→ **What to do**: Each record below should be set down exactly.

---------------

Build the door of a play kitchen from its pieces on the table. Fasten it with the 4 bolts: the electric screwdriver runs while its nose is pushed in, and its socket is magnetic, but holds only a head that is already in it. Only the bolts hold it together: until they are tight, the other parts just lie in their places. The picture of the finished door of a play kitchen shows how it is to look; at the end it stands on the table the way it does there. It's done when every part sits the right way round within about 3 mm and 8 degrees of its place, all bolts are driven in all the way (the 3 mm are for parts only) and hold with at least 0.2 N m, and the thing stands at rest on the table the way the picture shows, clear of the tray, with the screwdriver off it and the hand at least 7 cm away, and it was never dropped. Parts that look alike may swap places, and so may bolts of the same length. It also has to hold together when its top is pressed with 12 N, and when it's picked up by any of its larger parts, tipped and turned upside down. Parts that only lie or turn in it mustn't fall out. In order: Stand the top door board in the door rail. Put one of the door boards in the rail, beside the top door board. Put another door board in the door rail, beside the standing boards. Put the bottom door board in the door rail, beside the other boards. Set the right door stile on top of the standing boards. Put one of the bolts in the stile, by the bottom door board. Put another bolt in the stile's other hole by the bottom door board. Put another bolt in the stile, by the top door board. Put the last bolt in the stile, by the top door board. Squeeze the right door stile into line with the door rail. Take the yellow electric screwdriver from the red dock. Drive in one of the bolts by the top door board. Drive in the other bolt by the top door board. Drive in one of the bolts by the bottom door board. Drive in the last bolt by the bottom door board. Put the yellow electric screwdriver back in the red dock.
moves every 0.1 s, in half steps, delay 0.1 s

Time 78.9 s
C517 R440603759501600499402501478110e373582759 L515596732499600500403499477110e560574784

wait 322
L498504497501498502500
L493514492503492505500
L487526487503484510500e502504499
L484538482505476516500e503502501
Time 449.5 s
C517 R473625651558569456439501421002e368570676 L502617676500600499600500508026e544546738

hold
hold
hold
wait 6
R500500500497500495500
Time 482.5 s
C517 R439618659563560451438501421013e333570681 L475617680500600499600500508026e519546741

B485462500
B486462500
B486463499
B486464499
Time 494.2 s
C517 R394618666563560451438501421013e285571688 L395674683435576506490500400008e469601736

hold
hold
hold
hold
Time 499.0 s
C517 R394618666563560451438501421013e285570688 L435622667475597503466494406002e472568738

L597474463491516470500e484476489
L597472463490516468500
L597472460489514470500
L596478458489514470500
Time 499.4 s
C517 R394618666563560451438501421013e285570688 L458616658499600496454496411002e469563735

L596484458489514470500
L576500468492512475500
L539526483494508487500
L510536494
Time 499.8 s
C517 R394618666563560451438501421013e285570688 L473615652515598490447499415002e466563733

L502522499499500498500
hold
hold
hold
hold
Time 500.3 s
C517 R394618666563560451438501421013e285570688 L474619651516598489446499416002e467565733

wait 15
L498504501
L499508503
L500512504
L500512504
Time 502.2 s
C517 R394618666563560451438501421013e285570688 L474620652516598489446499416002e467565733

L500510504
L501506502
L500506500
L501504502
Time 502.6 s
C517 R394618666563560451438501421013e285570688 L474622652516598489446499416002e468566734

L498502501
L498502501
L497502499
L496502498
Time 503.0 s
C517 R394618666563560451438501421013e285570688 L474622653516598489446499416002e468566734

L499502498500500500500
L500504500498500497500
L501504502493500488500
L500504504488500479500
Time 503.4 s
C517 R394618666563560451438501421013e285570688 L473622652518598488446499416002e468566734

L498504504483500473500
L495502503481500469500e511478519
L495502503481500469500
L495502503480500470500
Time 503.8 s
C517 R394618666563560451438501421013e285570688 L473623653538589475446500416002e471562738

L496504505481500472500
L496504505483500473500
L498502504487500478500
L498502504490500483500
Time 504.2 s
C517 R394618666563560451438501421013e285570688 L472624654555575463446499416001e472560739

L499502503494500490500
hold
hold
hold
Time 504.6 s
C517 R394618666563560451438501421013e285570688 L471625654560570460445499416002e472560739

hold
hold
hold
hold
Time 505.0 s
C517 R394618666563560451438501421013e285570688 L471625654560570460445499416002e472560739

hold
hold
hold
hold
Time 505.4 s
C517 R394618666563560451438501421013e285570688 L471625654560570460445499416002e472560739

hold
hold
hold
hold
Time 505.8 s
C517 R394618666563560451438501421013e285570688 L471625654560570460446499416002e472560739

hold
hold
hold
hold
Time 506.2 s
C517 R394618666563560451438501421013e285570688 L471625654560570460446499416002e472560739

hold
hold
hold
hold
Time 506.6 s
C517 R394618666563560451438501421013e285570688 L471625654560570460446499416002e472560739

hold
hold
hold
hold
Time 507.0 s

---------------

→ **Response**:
Build the door of a play kitchen from its pieces on the table. Fasten it with the 4 bolts: the electric screwdriver runs while its nose is pushed in, and its socket is magnetic, but holds only a head that is already in it. Only the bolts hold it together: until they are tight, the other parts just lie in their places. The picture of the finished door of a play kitchen shows how it is to look; at the end it stands on the table the way it does there. It's done when every part sits the right way round within about 3 mm and 8 degrees of its place, all bolts are driven in all the way (the 3 mm are for parts only) and hold with at least 0.2 N m, and the thing stands at rest on the table the way the picture shows, clear of the tray, with the screwdriver off it and the hand at least 7 cm away, and it was never dropped. Parts that look alike may swap places, and so may bolts of the same length. It also has to hold together when its top is pressed with 12 N, and when it's picked up by any of its larger parts, tipped and turned upside down. Parts that only lie or turn in it mustn't fall out. In order: Stand the top door board in the door rail. Put one of the door boards in the rail, beside the top door board. Put another door board in the door rail, beside the standing boards. Put the bottom door board in the door rail, beside the other boards. Set the right door stile on top of the standing boards. Put one of the bolts in the stile, by the bottom door board. Put another bolt in the stile's other hole by the bottom door board. Put another bolt in the stile, by the top door board. Put the last bolt in the stile, by the top door board. Squeeze the right door stile into line with the door rail. Take the yellow electric screwdriver from the red dock. Drive in one of the bolts by the top door board. Drive in the other bolt by the top door board. Drive in one of the bolts by the bottom door board. Drive in the last bolt by the bottom door board. Put the yellow electric screwdriver back in the red dock.
moves every 0.1 s, in half steps, delay 0.1 s

Time 78.9 s
C517 R440603759501600499402501478110e373582759 L515596732499600500403499477110e560574784

wait 322
L498504497501498502500
L493514492503492505500
L487526487503484510500e502504499
L484538482505476516500e503502501
Time 449.5 s
C517 R473625651558569456439501421002e368570676 L502617676500600499600500508026e544546738

hold
hold
hold
wait 6
R500500500497500495500
Time 482.5 s
C517 R439618659563560451438501421013e333570681 L475617680500600499600500508026e519546741

B485462500
B486462500
B486463499
B486464499
Time 494.2 s
C517 R394618666563560451438501421013e285571688 L395674683435576506490500400008e469601736

hold
hold
hold
hold
Time 499.0 s
C517 R394618666563560451438501421013e285570688 L435622667475597503466494406002e472568738

L597474463491516470500e484476489
L597472463490516468500
L597472460489514470500
L596478458489514470500
Time 499.4 s
C517 R394618666563560451438501421013e285570688 L458616658499600496454496411002e469563735

L596484458489514470500
L576500468492512475500
L539526483494508487500
L510536494
Time 499.8 s
C517 R394618666563560451438501421013e285570688 L473615652515598490447499415002e466563733

L502522499499500498500
hold
hold
hold
hold
Time 500.3 s
C517 R394618666563560451438501421013e285570688 L474619651516598489446499416002e467565733

wait 15
L498504501
L499508503
L500512504
L500512504
Time 502.2 s
C517 R394618666563560451438501421013e285570688 L474620652516598489446499416002e467565733

L500510504
L501506502
L500506500
L501504502
Time 502.6 s
C517 R394618666563560451438501421013e285570688 L474622652516598489446499416002e468566734

L498502501
L498502501
L497502499
L496502498
Time 503.0 s
C517 R394618666563560451438501421013e285570688 L474622653516598489446499416002e468566734

L499502498500500500500
L500504500498500497500
L501504502493500488500
L500504504488500479500
Time 503.4 s
C517 R394618666563560451438501421013e285570688 L473622652518598488446499416002e468566734

L498504504483500473500
L495502503481500469500e511478519
L495502503481500469500
L495502503480500470500
Time 503.8 s
C517 R394618666563560451438501421013e285570688 L473623653538589475446500416002e471562738

L496504505481500472500
L496504505483500473500
L498502504487500478500
L498502504490500483500
Time 504.2 s
C517 R394618666563560451438501421013e285570688 L472624654555575463446499416001e472560739

L499502503494500490500
hold
hold
hold
Time 504.6 s
C517 R394618666563560451438501421013e285570688 L471625654560570460445499416002e472560739

hold
hold
hold
hold
Time 505.0 s
C517 R394618666563560451438501421013e285570688 L471625654560570460445499416002e472560739

hold
hold
hold
hold
Time 505.4 s
C517 R394618666563560451438501421013e285570688 L471625654560570460445499416002e472560739

hold
hold
hold
hold
Time 505.8 s
C517 R394618666563560451438501421013e285570688 L471625654560570460446499416002e472560739

hold
hold
hold
hold
Time 506.2 s
C517 R394618666563560451438501421013e285570688 L471625654560570460446499416002e472560739

hold
hold
hold
hold
Time 506.6 s
C517 R394618666563560451438501421013e285570688 L471625654560570460446499416002e472560739

hold
hold
hold
hold
Time 507.0 s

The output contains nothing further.